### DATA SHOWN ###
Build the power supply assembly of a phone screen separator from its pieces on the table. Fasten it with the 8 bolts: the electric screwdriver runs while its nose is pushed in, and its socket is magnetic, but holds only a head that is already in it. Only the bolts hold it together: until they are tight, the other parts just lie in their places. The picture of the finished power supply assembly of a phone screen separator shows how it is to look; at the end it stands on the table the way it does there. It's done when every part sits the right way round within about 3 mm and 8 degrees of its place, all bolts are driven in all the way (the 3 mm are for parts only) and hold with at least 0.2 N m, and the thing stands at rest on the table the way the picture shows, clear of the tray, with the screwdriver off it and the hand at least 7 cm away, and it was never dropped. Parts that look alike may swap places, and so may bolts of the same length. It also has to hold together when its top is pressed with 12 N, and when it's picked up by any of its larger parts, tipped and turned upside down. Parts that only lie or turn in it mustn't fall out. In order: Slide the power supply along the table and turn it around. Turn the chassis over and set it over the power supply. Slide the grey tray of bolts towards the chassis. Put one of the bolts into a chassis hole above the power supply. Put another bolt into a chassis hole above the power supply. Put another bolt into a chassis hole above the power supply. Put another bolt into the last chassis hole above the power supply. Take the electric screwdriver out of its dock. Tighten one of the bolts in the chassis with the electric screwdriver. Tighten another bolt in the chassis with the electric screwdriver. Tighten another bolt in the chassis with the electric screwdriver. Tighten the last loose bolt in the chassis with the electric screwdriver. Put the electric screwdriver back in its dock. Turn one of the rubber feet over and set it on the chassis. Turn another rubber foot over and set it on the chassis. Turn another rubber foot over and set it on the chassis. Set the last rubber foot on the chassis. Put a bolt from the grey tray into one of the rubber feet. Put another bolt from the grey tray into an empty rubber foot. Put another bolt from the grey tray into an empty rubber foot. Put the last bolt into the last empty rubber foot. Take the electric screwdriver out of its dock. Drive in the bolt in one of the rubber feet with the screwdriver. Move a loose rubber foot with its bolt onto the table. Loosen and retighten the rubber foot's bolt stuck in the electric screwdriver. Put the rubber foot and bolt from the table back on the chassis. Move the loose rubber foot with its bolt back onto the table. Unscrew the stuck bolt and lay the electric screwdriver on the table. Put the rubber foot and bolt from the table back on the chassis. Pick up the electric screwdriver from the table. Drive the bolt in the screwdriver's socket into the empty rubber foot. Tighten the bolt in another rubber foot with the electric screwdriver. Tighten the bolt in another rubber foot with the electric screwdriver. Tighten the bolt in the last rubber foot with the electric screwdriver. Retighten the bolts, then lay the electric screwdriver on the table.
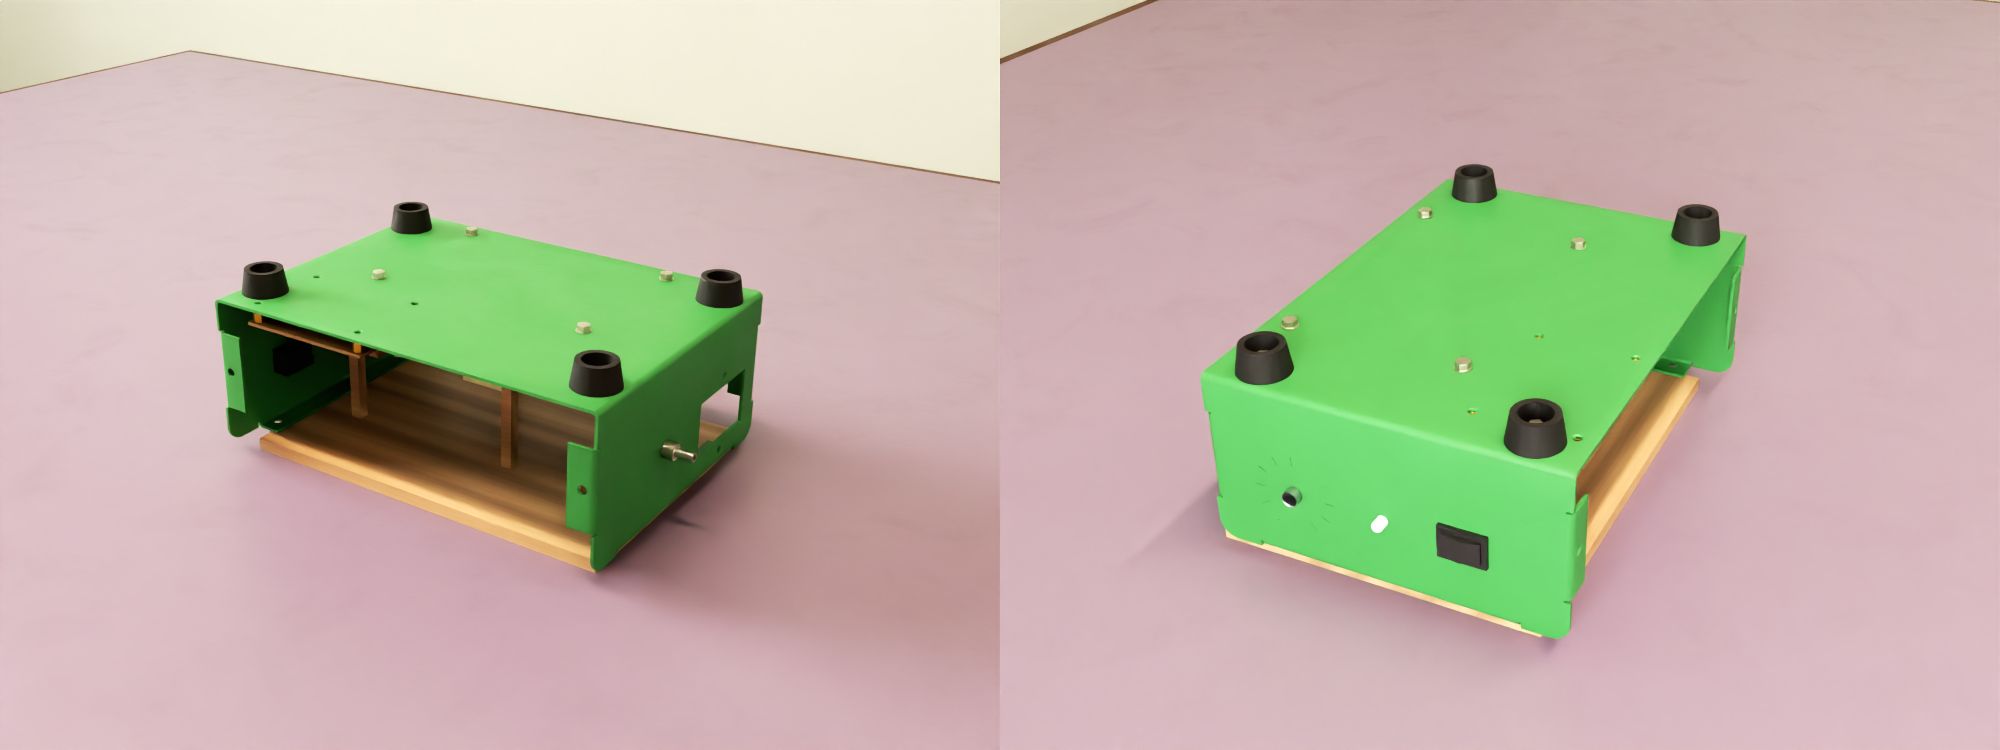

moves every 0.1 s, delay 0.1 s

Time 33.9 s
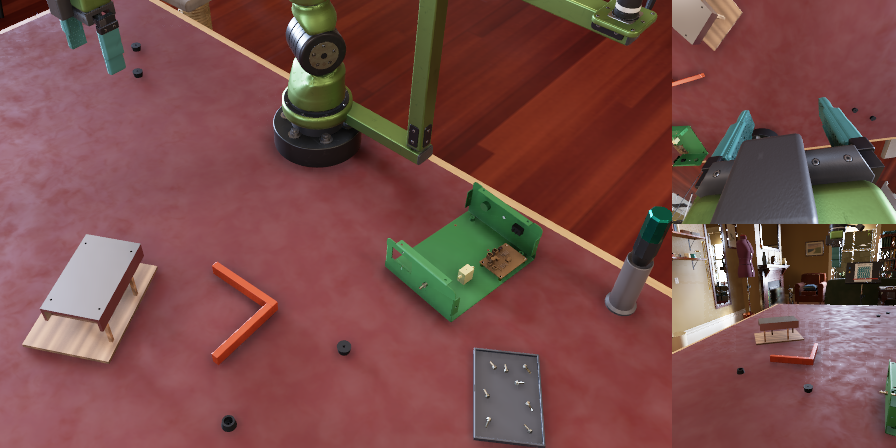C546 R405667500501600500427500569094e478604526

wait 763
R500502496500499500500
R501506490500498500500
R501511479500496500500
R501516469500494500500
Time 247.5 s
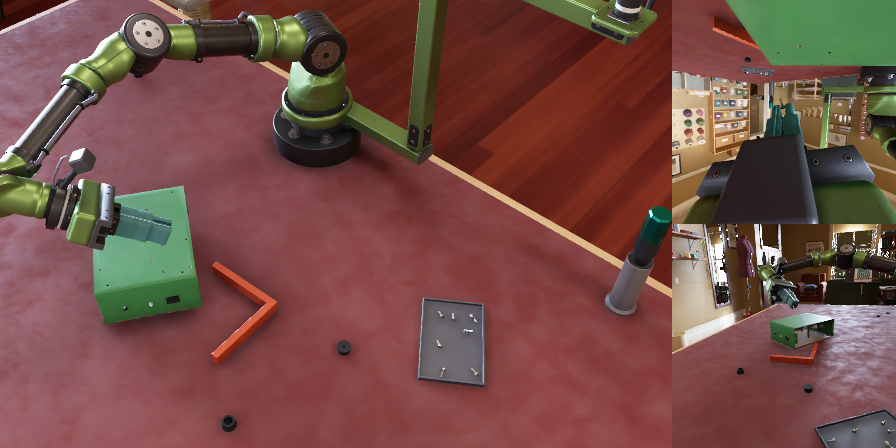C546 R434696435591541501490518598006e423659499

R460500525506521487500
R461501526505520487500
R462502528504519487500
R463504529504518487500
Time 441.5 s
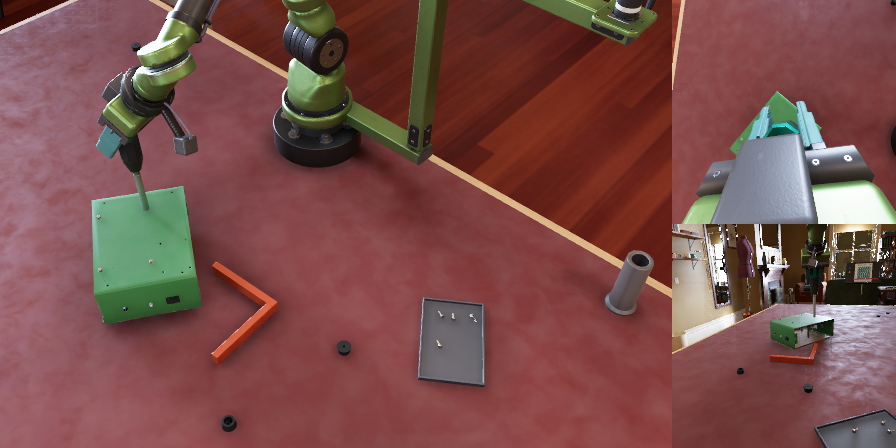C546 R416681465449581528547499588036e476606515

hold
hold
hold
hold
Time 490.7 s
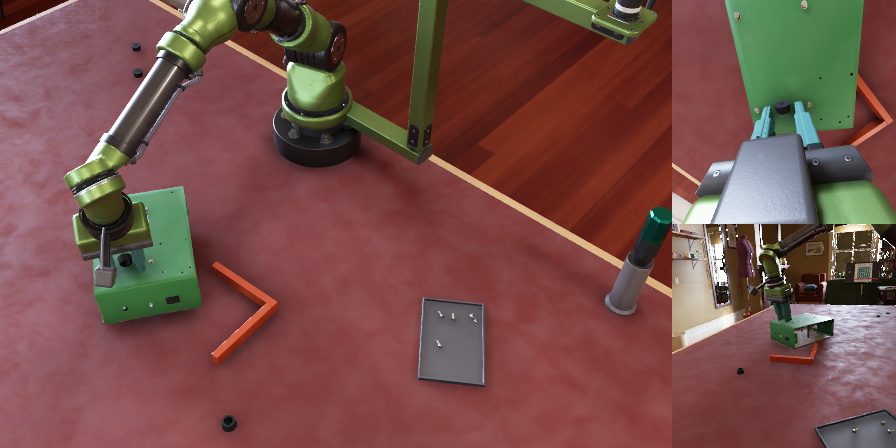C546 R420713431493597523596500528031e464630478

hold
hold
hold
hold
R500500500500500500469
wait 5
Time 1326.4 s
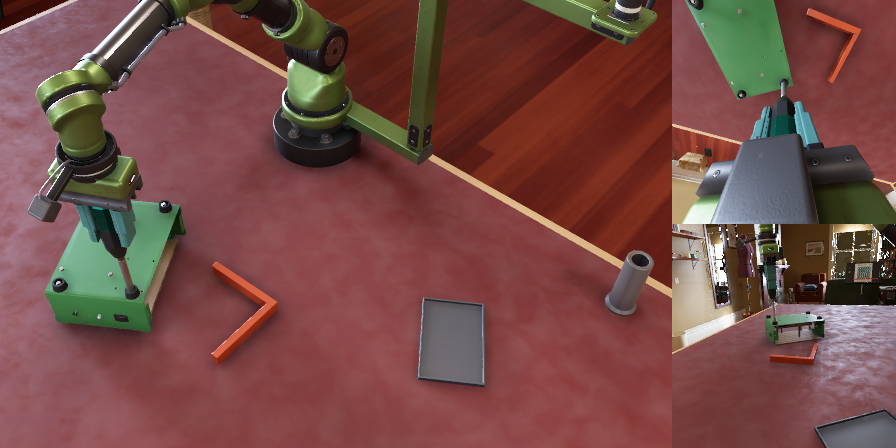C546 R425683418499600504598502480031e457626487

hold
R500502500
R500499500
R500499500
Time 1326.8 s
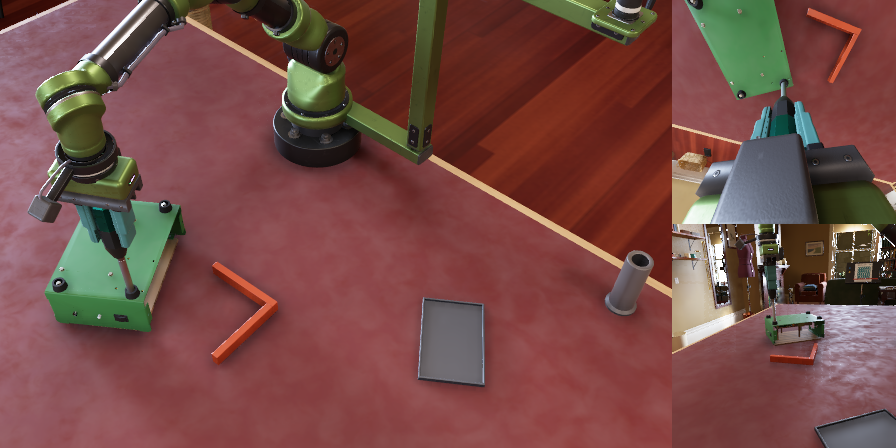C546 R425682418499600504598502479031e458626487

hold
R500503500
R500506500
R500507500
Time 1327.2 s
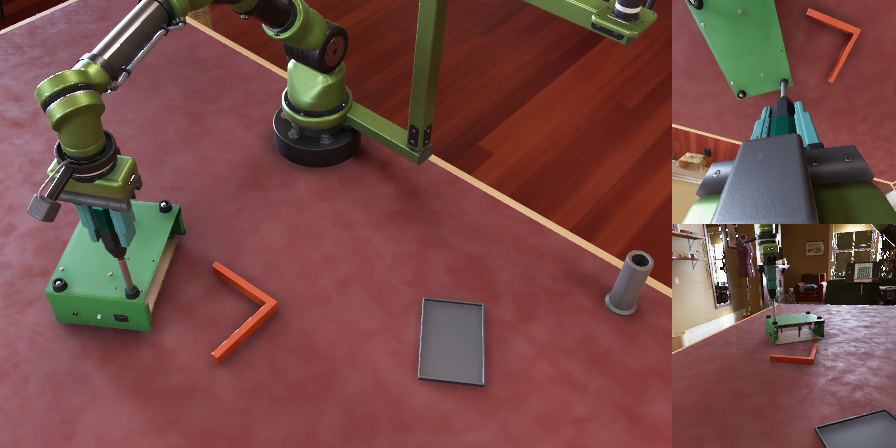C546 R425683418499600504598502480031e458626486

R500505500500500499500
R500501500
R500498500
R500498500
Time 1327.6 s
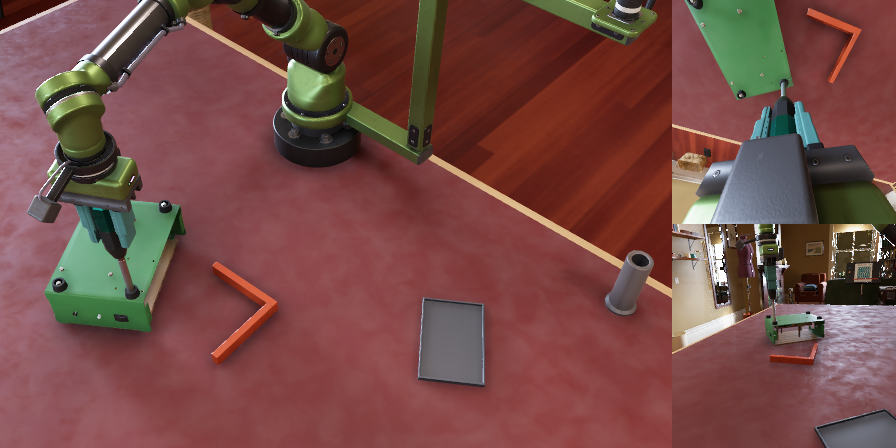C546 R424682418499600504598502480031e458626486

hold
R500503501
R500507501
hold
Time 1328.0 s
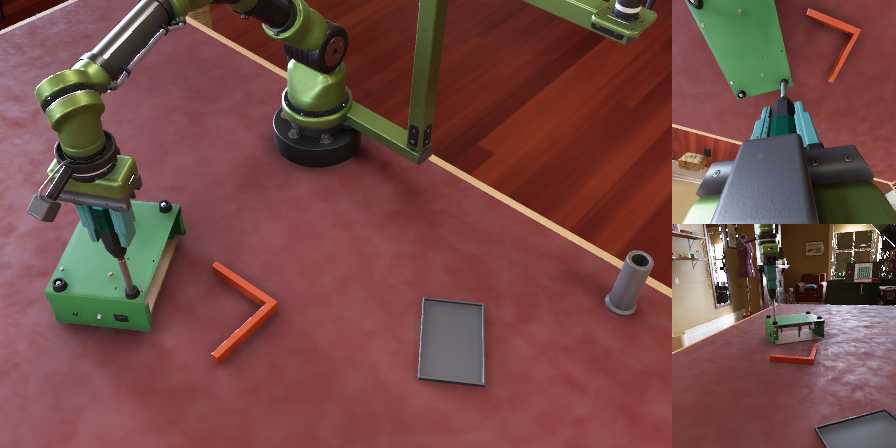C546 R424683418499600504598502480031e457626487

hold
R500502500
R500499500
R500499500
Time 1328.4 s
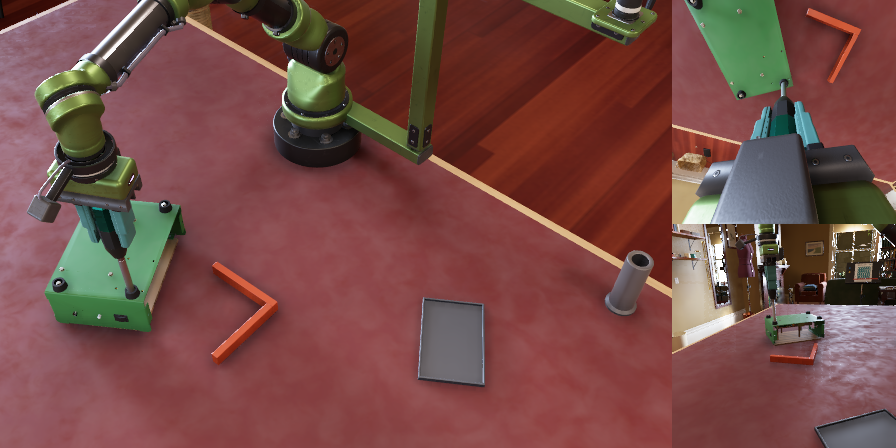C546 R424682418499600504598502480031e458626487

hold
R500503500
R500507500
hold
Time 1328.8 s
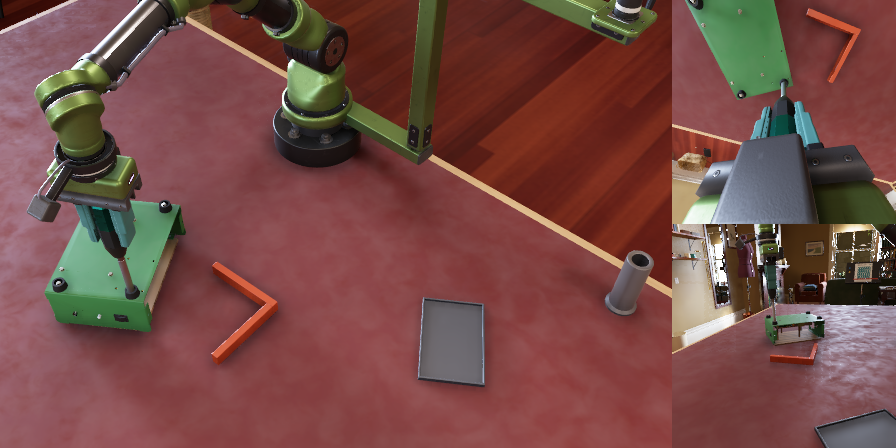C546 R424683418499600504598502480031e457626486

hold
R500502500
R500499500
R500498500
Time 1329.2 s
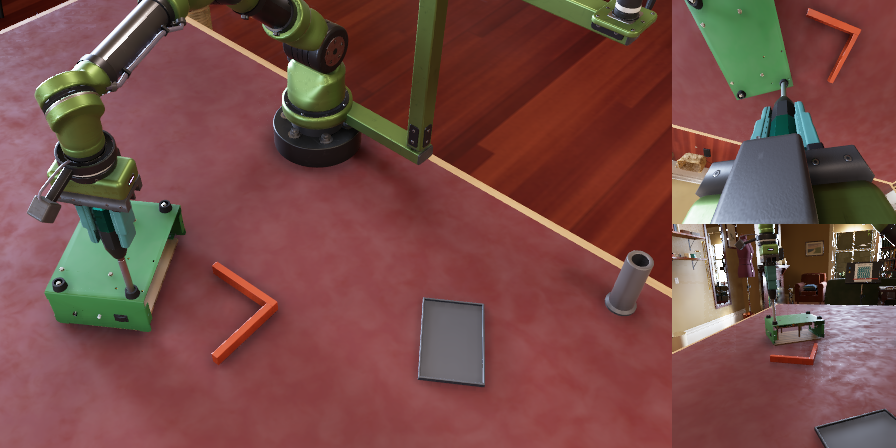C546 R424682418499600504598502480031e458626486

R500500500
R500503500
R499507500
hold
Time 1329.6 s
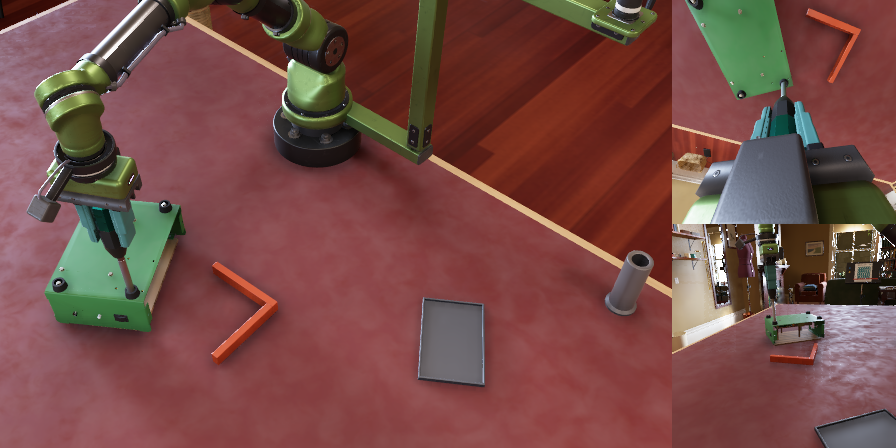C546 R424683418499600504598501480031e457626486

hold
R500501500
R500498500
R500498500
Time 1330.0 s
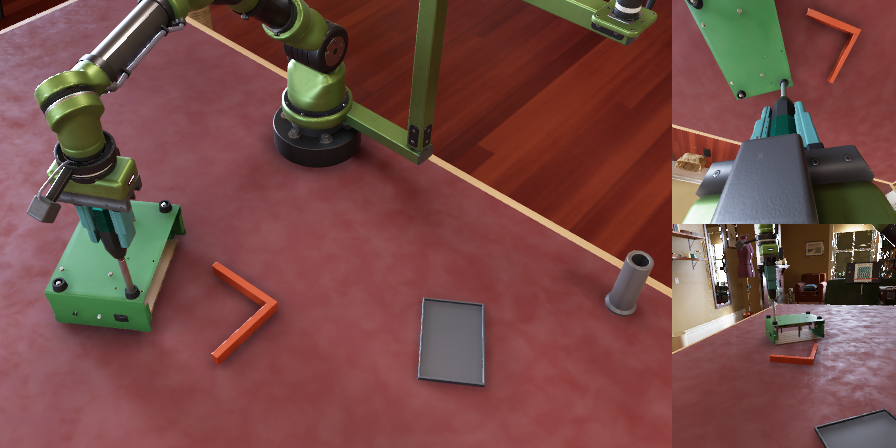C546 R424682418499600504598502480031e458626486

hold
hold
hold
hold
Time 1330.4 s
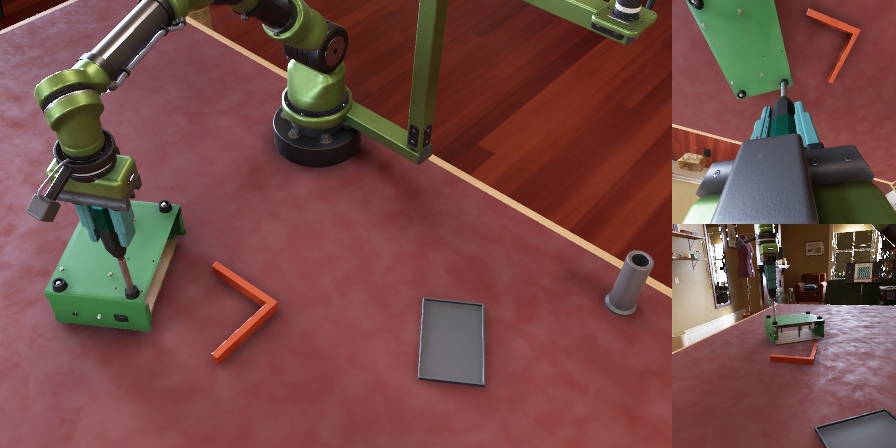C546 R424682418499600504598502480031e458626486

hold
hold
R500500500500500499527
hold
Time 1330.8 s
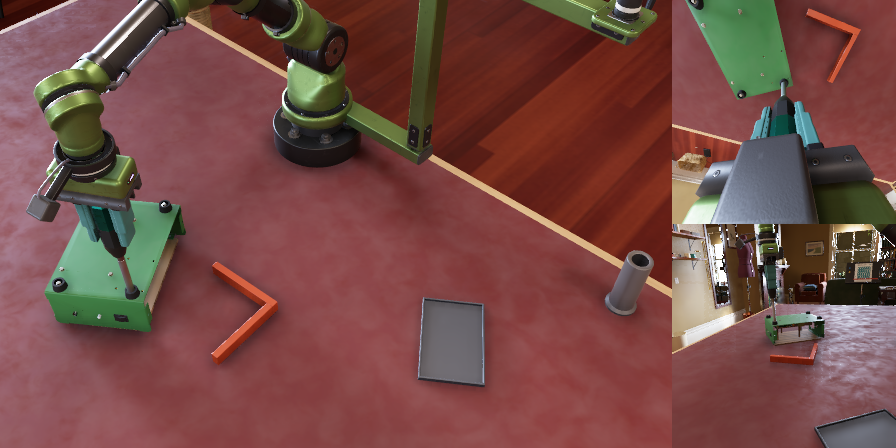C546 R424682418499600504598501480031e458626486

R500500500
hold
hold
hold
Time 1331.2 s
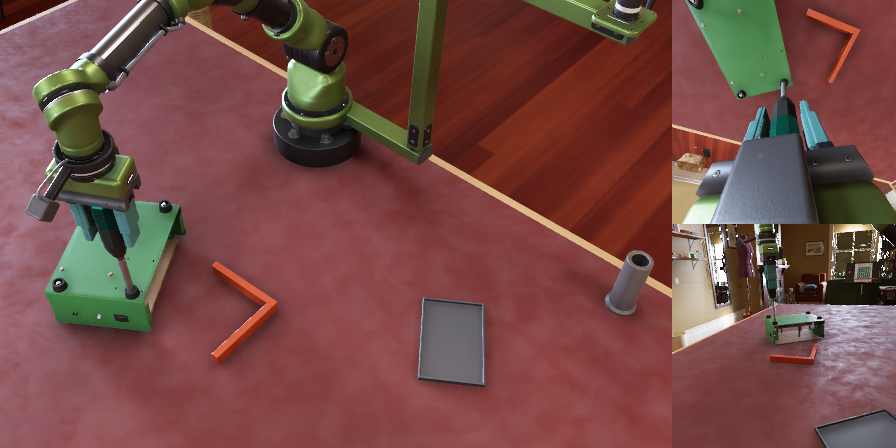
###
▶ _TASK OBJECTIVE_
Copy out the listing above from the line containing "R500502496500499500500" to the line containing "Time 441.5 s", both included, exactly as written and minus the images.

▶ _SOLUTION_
R500502496500499500500
R501506490500498500500
R501511479500496500500
R501516469500494500500
Time 247.5 s
C546 R434696435591541501490518598006e423659499

R460500525506521487500
R461501526505520487500
R462502528504519487500
R463504529504518487500
Time 441.5 s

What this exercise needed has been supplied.